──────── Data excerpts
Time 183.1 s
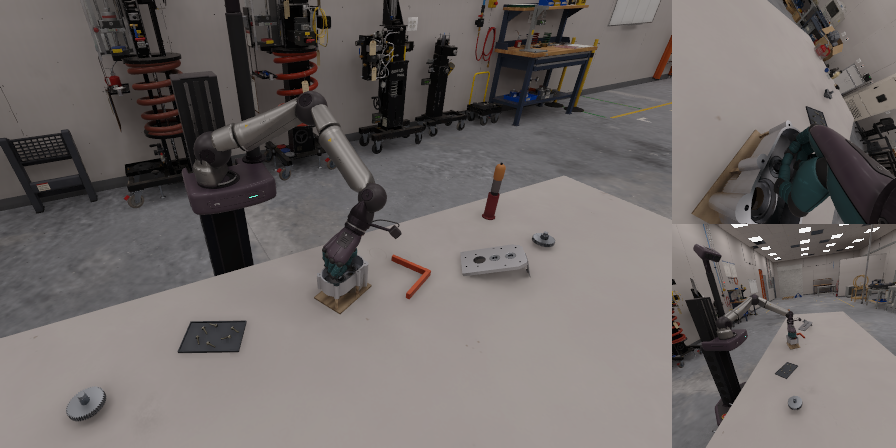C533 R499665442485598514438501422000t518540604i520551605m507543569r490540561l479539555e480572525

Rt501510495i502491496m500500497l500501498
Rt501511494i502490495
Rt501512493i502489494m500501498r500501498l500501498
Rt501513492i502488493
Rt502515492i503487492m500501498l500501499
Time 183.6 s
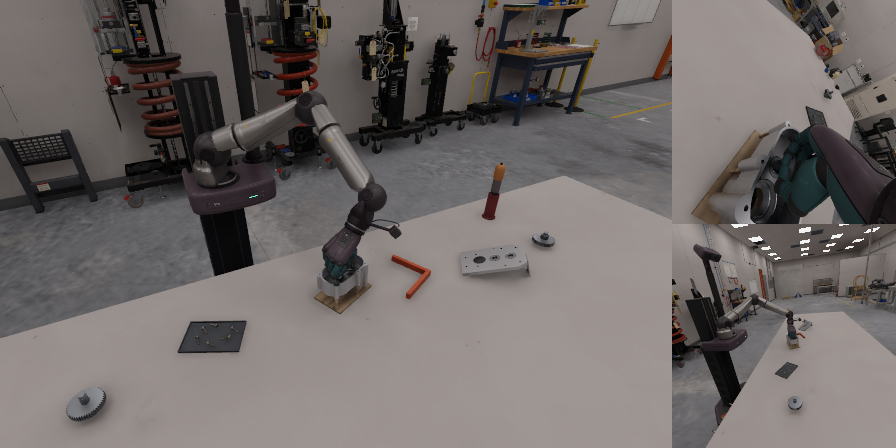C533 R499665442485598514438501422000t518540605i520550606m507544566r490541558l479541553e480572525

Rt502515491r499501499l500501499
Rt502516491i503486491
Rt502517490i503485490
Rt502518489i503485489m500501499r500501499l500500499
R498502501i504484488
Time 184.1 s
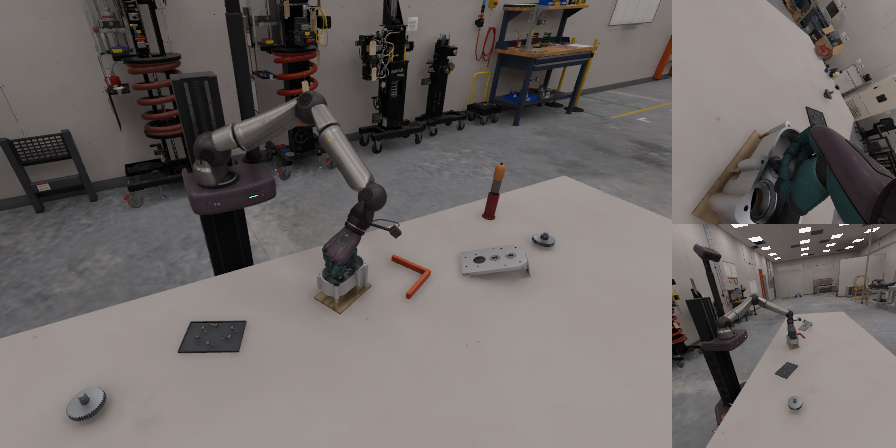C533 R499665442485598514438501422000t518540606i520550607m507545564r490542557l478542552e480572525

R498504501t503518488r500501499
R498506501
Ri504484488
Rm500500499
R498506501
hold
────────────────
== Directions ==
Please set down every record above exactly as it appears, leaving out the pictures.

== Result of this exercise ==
Time 183.1 s
C533 R499665442485598514438501422000t518540604i520551605m507543569r490540561l479539555e480572525

Rt501510495i502491496m500500497l500501498
Rt501511494i502490495
Rt501512493i502489494m500501498r500501498l500501498
Rt501513492i502488493
Rt502515492i503487492m500501498l500501499
Time 183.6 s
C533 R499665442485598514438501422000t518540605i520550606m507544566r490541558l479541553e480572525

Rt502515491r499501499l500501499
Rt502516491i503486491
Rt502517490i503485490
Rt502518489i503485489m500501499r500501499l500500499
R498502501i504484488
Time 184.1 s
C533 R499665442485598514438501422000t518540606i520550607m507545564r490542557l478542552e480572525

R498504501t503518488r500501499
R498506501
Ri504484488
Rm500500499
R498506501
hold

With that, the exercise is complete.